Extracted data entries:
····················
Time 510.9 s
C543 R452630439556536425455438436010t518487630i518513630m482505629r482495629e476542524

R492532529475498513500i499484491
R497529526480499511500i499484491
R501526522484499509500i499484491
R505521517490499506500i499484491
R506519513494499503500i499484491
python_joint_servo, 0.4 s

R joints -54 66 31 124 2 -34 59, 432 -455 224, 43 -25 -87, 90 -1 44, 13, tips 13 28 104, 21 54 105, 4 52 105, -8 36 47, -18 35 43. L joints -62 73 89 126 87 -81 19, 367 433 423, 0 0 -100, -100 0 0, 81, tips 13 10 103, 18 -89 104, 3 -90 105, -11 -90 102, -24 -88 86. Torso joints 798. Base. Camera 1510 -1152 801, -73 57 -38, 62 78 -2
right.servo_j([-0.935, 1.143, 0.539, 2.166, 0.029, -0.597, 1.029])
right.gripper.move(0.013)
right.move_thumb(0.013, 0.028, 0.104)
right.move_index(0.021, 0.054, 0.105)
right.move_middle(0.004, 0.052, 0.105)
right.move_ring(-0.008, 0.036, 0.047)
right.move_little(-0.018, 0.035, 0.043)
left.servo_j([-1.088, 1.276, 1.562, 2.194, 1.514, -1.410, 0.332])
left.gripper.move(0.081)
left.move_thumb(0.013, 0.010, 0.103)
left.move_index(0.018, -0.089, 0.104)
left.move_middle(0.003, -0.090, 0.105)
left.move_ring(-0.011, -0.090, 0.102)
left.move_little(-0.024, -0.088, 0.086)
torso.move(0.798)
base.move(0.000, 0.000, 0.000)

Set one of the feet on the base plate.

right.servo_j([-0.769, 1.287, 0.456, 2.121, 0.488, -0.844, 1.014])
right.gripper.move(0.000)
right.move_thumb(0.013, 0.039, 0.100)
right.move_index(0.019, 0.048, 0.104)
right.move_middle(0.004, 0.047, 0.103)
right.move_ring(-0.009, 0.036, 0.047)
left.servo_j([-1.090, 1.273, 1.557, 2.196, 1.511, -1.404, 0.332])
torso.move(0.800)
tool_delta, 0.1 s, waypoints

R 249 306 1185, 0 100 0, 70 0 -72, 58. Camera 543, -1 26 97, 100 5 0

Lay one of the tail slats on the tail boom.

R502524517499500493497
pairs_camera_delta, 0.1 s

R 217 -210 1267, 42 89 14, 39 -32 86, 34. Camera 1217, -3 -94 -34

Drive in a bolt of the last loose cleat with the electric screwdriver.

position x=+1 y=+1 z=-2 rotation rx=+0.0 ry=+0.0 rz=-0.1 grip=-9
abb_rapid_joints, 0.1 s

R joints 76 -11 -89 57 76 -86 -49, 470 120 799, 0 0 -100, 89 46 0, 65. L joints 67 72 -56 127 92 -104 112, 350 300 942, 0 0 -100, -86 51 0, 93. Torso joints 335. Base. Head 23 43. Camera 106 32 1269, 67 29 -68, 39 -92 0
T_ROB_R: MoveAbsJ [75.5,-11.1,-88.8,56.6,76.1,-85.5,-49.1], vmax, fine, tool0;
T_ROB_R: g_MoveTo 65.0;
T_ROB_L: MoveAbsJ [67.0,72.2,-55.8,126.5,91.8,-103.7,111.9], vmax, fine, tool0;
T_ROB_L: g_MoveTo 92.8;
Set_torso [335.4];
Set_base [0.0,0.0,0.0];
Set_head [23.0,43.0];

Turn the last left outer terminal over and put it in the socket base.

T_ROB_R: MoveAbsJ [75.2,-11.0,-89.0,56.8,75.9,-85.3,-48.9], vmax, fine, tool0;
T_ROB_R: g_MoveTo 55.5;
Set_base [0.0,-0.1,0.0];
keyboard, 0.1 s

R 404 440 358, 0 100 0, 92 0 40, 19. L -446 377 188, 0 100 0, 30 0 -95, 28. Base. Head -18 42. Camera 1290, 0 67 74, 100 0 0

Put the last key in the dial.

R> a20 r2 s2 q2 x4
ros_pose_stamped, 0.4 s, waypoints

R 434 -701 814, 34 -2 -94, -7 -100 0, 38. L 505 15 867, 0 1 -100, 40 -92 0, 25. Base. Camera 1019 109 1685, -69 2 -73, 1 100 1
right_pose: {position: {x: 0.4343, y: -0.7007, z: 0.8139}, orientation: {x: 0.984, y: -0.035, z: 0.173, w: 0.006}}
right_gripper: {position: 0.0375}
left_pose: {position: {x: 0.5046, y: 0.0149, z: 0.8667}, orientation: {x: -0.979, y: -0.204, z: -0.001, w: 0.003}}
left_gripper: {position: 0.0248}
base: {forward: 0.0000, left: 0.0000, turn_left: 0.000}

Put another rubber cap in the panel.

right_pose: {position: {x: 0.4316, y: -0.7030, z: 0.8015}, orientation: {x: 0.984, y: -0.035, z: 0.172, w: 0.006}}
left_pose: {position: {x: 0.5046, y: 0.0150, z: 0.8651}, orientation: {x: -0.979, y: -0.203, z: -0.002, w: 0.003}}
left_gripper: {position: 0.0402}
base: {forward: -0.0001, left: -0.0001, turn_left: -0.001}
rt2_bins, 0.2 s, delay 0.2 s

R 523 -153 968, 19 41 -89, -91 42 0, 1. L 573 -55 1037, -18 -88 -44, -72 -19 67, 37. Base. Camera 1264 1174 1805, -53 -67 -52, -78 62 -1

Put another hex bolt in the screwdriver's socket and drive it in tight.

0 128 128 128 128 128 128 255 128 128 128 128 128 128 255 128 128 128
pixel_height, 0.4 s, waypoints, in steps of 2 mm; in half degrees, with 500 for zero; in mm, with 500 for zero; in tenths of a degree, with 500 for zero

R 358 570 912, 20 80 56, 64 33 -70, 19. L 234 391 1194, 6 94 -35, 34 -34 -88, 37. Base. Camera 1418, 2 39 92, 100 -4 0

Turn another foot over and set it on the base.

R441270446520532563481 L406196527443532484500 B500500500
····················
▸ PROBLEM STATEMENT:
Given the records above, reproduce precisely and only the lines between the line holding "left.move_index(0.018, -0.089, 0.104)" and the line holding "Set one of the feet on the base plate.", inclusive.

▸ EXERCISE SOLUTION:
left.move_index(0.018, -0.089, 0.104)
left.move_middle(0.003, -0.090, 0.105)
left.move_ring(-0.011, -0.090, 0.102)
left.move_little(-0.024, -0.088, 0.086)
torso.move(0.798)
base.move(0.000, 0.000, 0.000)

Set one of the feet on the base plate.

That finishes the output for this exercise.